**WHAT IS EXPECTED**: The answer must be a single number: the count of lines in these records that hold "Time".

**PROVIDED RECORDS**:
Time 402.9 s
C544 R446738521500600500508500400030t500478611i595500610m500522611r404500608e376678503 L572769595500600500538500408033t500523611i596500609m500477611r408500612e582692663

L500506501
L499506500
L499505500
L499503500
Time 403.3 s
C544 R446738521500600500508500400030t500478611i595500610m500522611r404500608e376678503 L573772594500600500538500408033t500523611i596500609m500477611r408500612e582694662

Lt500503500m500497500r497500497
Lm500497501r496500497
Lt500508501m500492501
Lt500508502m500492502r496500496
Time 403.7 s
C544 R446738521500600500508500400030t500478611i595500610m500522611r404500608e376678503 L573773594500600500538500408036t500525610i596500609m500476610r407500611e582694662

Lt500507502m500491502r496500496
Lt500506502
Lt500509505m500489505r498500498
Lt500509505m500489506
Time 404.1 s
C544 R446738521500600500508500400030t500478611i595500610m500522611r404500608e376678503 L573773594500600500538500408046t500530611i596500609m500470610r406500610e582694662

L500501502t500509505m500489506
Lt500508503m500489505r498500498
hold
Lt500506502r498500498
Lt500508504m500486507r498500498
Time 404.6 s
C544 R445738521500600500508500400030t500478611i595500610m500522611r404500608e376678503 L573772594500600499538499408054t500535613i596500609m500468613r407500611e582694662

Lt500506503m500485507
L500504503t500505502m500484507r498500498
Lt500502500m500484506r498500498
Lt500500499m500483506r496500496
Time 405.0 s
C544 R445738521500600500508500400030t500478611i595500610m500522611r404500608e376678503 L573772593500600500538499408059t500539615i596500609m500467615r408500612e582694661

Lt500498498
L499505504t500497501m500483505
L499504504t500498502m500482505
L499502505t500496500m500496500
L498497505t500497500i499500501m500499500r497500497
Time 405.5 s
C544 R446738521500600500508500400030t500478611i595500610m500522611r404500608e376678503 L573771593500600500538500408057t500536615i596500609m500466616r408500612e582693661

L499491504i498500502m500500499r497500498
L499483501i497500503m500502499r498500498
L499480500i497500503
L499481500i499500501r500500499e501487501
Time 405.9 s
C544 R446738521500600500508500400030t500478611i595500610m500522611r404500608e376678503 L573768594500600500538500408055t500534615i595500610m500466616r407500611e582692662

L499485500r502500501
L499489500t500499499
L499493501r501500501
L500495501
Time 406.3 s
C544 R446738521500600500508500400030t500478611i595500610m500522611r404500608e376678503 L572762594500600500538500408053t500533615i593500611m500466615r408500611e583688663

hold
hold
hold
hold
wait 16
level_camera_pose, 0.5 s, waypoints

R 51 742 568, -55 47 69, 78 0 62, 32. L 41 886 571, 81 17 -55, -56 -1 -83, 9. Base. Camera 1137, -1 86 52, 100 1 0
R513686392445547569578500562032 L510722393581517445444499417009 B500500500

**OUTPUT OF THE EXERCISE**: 9